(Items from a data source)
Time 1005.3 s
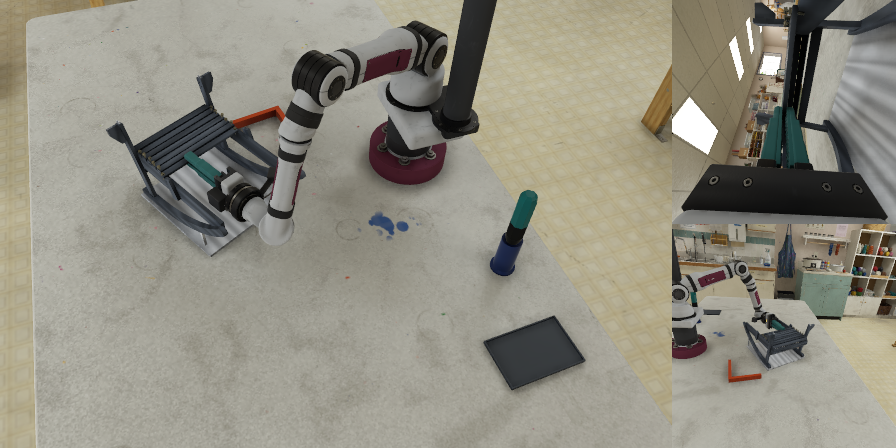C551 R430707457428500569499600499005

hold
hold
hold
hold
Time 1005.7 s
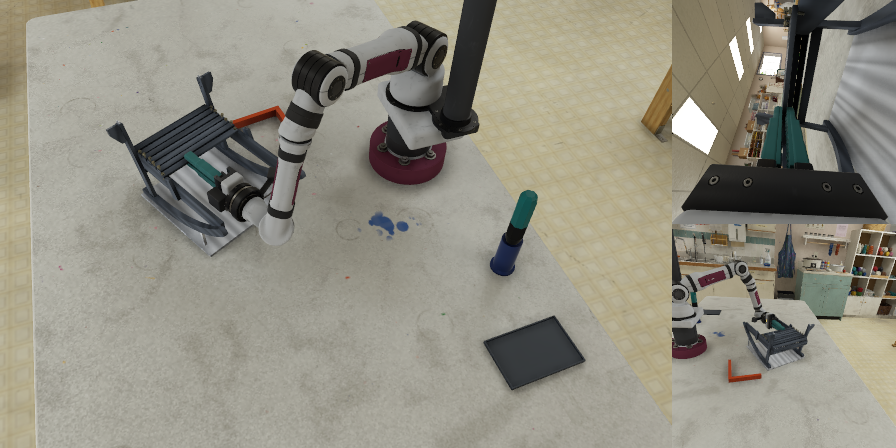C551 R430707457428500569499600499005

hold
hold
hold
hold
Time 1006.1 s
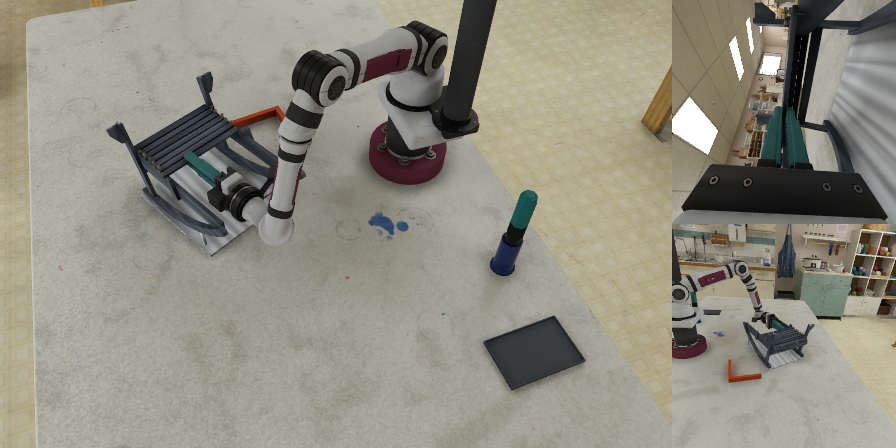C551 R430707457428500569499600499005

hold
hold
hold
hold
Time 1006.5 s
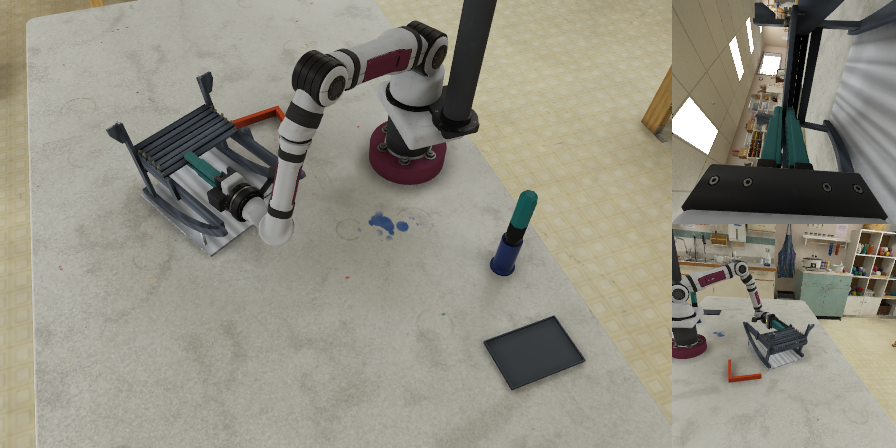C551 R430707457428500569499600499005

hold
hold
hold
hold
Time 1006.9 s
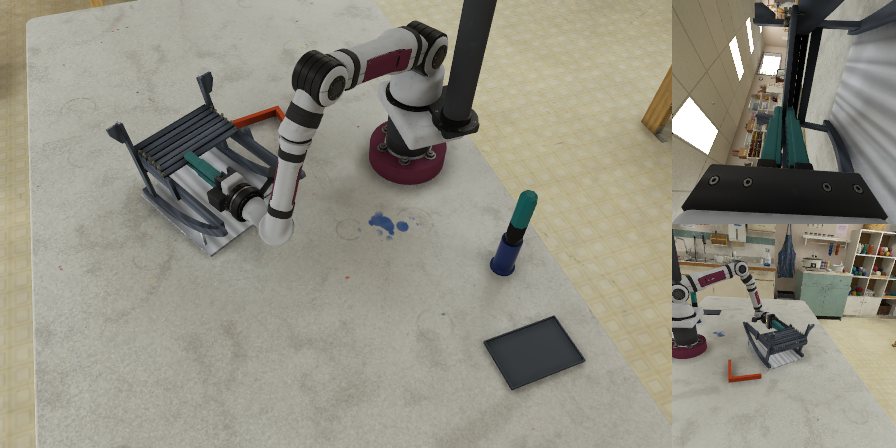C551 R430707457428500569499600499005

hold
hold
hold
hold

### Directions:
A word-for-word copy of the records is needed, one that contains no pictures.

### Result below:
Time 1005.3 s
C551 R430707457428500569499600499005

hold
hold
hold
hold
Time 1005.7 s
C551 R430707457428500569499600499005

hold
hold
hold
hold
Time 1006.1 s
C551 R430707457428500569499600499005

hold
hold
hold
hold
Time 1006.5 s
C551 R430707457428500569499600499005

hold
hold
hold
hold
Time 1006.9 s
C551 R430707457428500569499600499005

hold
hold
hold
hold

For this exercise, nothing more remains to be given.